Dalam hadits lainnya disebutkan pula bahwa Rasulullah SAW membaca taawudz, ‘A’uudzu billahi minasy syaithanir rojiim (aku berlindung kepada Allah SWT dari godaan syaitan yamg terkutuk)’ untuk meredakan kemarahannya saat menghadapi istrinya yang sedang marah (HR Abu Adi).
Karena sesungguhnya kemarahan itu berasal dari bisikan setan, dan Nabi Muhammad SAW juga menganjurkan untuk berwudhu untuk memadamkan amarah dari bisikan setan yang terbuat dari api (HR Abu Daud).
Setelah itu, membaca istighfar sebanyak 3 hingga 7 kali, dengan penuh penghayatan sambil menarik napas panjang untuk meminta ampunan kepada Allah SWT sekaligus upaya meredam kemarahan saat menghadapi istri yang sedang marah.
Kemudian baca juga Ayat Kursi sebagai benteng perlindungan dari segala macam gangguan syaitan, termasuk untuk menenangkan hati yang gelisah, sekaligus untuk meredam amarah.
Lanjutkan dengan membaca dzikir asmaul husna "Ya Latifu Ya Shabur Ya Ghaffur", artinya "Allah yang Maha Lembut dan Maha Sabar Ampunilah segala dosaku".
Berdoalah dengan memohon diberikan kesabaran dan ketenangan batin agar bisa meredam amarah dalam menghadapi istri yang sedang marah.
"Ya Allah, ampunilah dosa-dosaku dan dosa istriku.
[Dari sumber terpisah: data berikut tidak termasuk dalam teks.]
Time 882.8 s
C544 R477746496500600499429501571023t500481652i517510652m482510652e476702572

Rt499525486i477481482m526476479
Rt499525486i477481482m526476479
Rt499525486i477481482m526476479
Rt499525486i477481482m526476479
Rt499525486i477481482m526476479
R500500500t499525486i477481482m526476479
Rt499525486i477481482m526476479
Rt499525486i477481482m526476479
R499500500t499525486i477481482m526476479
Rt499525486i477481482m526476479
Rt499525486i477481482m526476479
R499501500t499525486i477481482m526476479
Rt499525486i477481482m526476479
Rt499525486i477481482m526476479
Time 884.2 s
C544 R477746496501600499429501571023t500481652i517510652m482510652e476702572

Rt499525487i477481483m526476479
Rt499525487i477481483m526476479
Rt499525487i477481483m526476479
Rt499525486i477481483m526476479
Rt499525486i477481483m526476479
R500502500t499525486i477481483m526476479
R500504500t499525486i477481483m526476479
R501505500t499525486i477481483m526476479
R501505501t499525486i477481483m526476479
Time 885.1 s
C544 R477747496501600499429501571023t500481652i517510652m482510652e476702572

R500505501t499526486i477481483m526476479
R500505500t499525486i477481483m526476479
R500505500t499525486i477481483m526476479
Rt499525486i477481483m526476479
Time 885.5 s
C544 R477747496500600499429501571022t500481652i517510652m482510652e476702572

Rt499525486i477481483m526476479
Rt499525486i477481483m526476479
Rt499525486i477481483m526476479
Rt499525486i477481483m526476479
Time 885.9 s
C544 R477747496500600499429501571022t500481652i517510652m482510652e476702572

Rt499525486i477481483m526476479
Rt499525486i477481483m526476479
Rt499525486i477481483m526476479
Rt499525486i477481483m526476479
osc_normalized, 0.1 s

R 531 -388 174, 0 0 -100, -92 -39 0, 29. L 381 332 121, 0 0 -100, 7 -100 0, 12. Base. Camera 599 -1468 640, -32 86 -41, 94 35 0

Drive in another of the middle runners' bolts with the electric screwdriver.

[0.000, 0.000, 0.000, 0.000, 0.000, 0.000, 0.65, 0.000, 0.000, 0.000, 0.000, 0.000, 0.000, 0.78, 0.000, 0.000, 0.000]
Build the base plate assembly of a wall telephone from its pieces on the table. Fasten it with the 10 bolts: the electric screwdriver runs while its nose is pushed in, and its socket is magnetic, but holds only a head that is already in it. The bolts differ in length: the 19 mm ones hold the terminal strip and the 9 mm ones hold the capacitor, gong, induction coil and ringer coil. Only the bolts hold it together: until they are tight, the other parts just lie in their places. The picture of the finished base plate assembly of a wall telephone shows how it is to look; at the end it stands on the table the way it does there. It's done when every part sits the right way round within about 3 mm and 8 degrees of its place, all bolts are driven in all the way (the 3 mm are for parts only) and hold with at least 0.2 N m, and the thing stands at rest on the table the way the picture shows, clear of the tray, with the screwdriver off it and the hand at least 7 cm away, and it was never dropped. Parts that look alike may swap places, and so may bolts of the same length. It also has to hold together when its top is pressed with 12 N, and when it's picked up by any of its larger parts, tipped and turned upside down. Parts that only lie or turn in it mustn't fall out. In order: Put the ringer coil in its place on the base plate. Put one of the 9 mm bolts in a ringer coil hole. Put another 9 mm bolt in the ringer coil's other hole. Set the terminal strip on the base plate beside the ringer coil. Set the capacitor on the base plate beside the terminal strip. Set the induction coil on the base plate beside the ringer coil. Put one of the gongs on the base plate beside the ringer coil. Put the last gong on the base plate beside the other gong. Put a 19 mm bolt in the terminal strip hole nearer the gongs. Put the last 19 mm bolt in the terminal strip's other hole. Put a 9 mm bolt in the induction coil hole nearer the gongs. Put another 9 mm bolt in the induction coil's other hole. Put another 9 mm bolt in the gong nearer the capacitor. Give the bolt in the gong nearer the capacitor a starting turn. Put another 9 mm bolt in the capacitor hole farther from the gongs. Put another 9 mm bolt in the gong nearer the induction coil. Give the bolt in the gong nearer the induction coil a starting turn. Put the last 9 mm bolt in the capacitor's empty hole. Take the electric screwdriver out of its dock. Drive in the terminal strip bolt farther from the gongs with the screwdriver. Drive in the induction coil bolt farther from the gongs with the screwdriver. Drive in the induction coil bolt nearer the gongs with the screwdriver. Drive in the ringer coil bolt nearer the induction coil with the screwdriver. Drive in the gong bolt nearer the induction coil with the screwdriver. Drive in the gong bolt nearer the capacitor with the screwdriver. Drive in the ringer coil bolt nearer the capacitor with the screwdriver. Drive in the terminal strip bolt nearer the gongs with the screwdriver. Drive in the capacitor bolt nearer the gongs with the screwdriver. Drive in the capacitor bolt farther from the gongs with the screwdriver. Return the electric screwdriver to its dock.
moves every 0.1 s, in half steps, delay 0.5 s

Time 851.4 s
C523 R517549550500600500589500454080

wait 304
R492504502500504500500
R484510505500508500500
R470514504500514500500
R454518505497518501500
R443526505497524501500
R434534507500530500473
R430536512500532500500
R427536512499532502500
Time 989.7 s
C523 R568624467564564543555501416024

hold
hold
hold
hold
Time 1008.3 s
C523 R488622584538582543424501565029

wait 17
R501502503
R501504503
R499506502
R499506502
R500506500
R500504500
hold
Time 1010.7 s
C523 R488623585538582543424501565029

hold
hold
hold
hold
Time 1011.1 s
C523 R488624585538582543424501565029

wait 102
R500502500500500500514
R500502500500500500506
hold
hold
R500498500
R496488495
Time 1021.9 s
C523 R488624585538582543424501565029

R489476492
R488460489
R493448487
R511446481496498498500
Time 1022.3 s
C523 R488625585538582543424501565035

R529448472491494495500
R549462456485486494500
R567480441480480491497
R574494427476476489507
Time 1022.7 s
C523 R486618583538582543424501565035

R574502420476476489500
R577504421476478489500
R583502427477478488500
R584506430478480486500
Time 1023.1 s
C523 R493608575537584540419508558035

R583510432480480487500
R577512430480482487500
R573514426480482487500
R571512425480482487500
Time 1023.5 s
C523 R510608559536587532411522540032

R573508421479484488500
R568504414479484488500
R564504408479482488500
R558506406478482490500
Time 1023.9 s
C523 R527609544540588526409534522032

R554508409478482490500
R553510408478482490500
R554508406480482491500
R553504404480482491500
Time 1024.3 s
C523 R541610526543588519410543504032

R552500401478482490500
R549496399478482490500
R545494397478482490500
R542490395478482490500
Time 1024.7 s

Berilah kami petunjuk dan hidayah-Mu. Jauhkanlah kami dari godaan setan yang terkutuk."
"Ya Allah, berikanlah kami kesabaran dalam menghadapi berbagai cobaan dan jagalah hati kami agar selalu tenang dan damai. Satukanlah hati kami dan jadikanlah rumah tangga kami sakinah, mawaddah, warahmah."
Selain membaca doa, Rasulullah SAW juga selalu mengajarkan beberapa untuk bersikap lembut dan santun kepada sang istri meski dalam keadaan marah.
Rasulullah SAW selalu menggunakan bahasa yang lembut dan menghindari kata-kata yang kasar atau menyakitkan saat menghadapi Aisya ra. ketika sedang marah.